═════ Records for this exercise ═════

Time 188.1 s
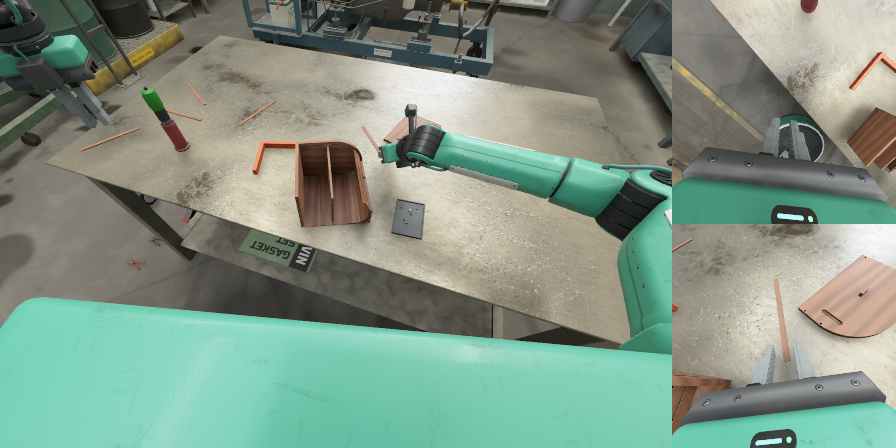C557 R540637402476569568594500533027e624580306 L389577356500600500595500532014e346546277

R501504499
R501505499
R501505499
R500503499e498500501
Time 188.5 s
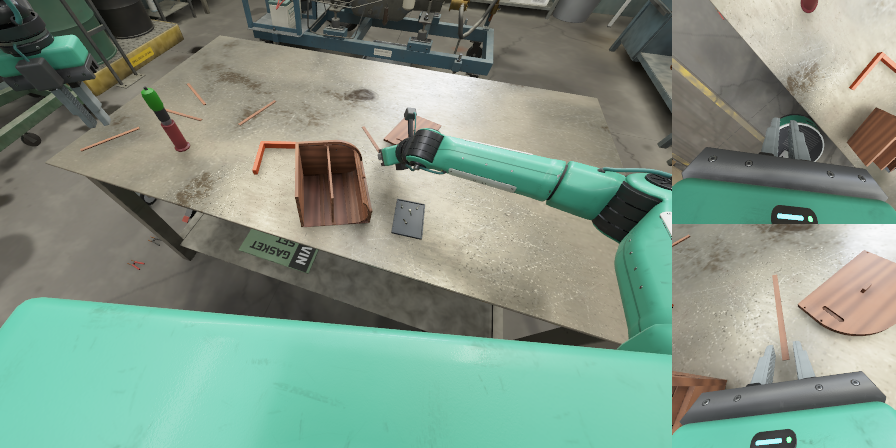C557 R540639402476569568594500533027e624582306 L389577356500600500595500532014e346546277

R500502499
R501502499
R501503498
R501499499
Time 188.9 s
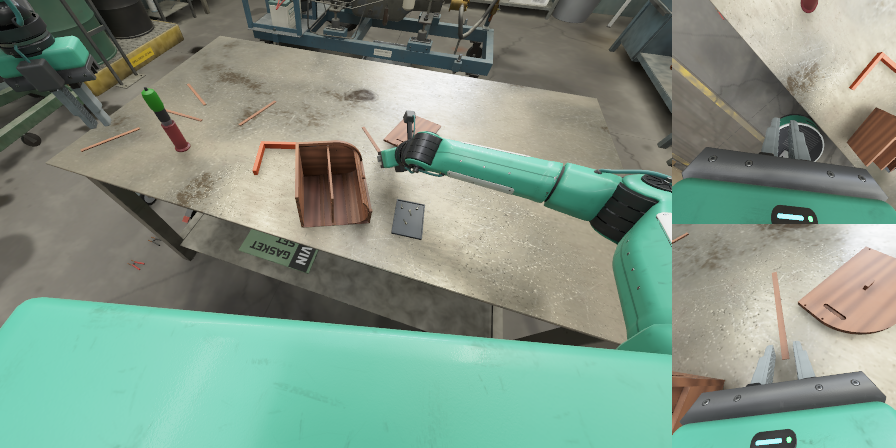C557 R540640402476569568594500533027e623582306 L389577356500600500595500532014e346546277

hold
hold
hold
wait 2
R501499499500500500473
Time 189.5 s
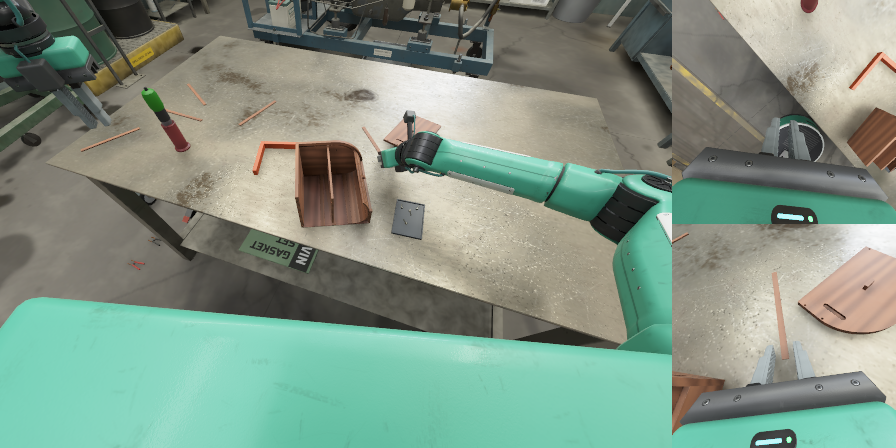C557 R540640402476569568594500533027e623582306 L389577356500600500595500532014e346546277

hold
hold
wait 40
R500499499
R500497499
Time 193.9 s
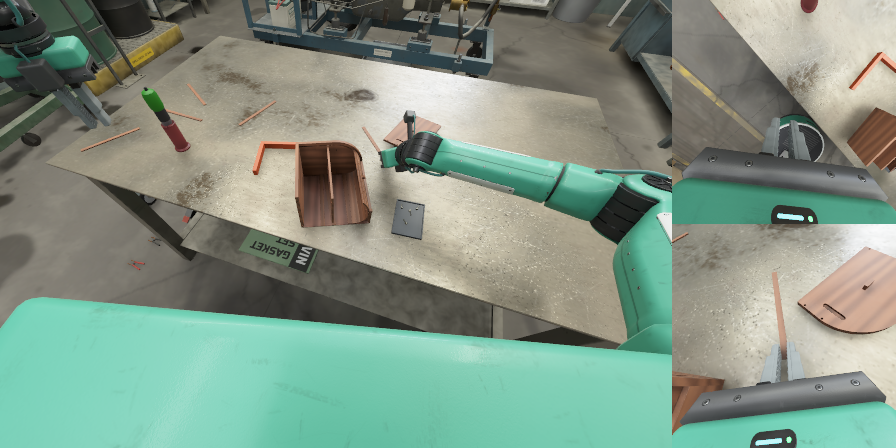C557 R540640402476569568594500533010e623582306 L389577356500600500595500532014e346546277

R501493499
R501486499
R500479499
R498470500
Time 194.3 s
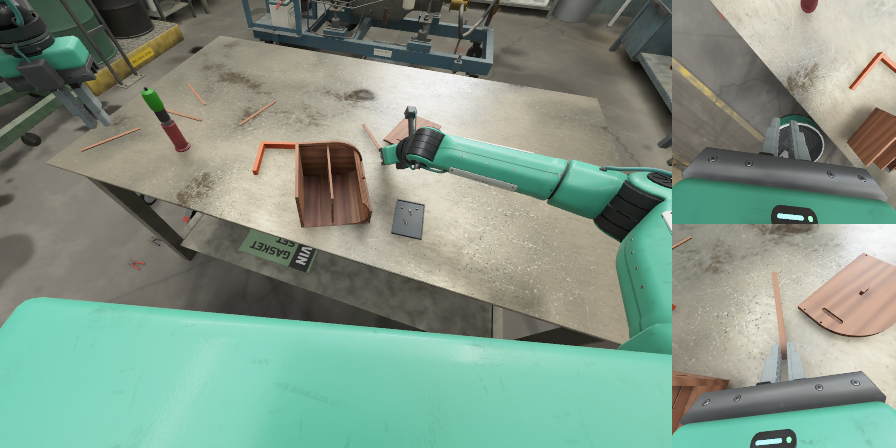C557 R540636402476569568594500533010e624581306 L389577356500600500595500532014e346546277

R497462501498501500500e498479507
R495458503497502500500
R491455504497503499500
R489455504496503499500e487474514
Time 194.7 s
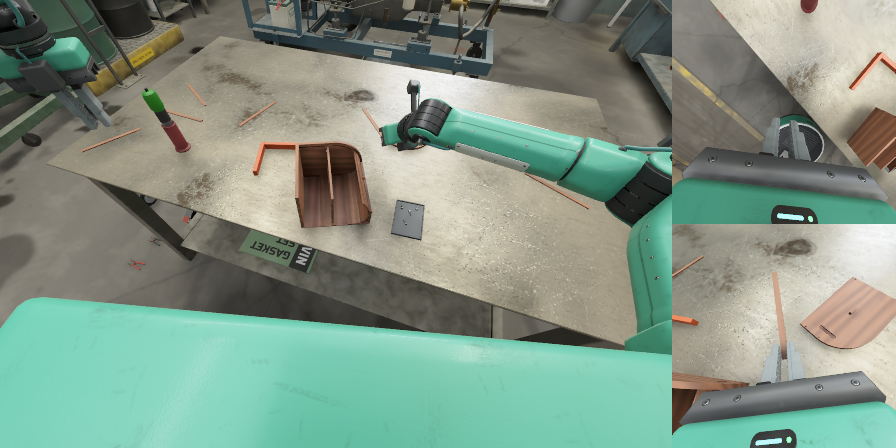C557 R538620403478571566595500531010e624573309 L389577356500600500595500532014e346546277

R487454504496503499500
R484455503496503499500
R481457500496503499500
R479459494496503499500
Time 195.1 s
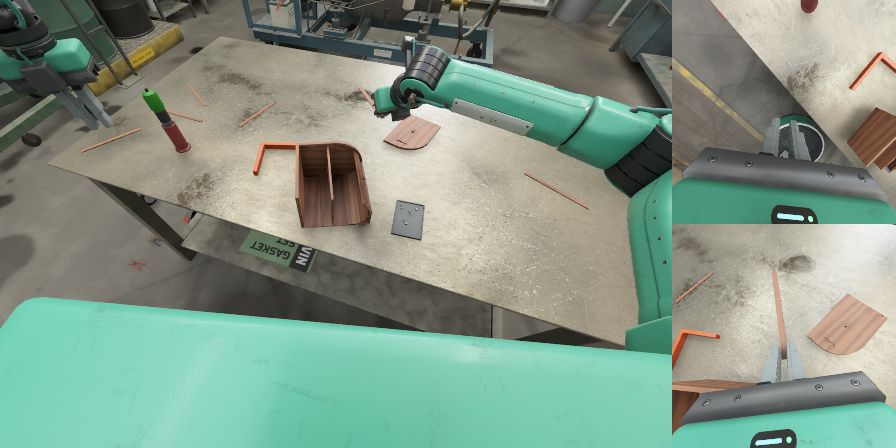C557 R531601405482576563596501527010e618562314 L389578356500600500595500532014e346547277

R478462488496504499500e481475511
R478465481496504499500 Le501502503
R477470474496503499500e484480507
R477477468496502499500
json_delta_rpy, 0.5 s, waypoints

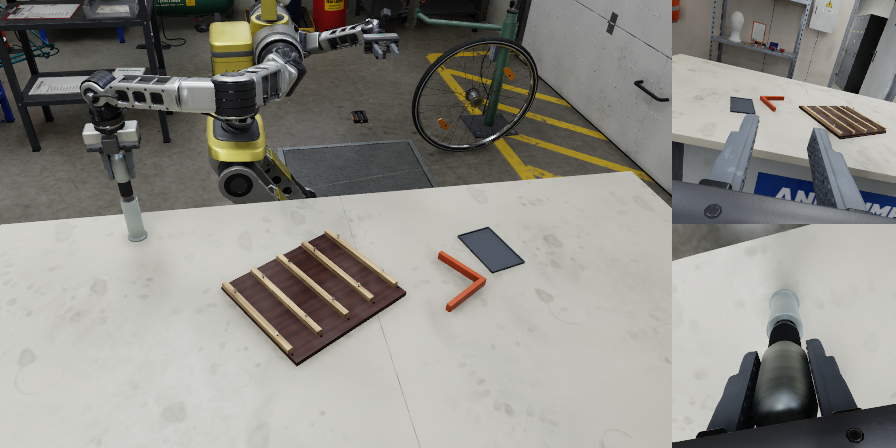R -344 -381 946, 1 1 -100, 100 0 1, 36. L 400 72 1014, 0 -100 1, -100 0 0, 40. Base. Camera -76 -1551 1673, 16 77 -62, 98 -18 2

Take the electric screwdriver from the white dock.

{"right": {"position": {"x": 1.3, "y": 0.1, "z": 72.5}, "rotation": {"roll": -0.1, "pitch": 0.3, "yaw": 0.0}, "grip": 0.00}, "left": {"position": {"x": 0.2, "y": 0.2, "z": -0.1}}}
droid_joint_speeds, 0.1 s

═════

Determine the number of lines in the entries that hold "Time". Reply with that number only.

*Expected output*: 8